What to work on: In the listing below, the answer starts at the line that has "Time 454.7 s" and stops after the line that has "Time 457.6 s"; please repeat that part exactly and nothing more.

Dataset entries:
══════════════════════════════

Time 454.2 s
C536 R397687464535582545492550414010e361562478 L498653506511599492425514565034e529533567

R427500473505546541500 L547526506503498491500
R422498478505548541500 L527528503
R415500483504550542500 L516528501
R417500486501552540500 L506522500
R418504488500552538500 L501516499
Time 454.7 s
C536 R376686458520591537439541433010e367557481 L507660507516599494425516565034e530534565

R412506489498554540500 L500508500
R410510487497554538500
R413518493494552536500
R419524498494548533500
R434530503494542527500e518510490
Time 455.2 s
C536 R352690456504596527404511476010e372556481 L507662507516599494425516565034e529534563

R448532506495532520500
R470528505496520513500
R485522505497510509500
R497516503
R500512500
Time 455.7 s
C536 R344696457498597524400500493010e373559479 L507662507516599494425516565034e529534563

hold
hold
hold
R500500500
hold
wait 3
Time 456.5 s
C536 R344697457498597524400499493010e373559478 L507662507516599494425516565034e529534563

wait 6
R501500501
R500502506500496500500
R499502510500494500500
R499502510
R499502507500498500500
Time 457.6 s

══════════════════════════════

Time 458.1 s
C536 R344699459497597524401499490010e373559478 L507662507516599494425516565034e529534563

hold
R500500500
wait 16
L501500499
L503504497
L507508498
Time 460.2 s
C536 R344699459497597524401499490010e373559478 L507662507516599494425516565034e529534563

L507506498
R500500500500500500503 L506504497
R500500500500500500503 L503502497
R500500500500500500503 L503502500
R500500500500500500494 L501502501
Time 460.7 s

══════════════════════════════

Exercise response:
Time 454.7 s
C536 R376686458520591537439541433010e367557481 L507660507516599494425516565034e530534565

R412506489498554540500 L500508500
R410510487497554538500
R413518493494552536500
R419524498494548533500
R434530503494542527500e518510490
Time 455.2 s
C536 R352690456504596527404511476010e372556481 L507662507516599494425516565034e529534563

R448532506495532520500
R470528505496520513500
R485522505497510509500
R497516503
R500512500
Time 455.7 s
C536 R344696457498597524400500493010e373559479 L507662507516599494425516565034e529534563

hold
hold
hold
R500500500
hold
wait 3
Time 456.5 s
C536 R344697457498597524400499493010e373559478 L507662507516599494425516565034e529534563

wait 6
R501500501
R500502506500496500500
R499502510500494500500
R499502510
R499502507500498500500
Time 457.6 s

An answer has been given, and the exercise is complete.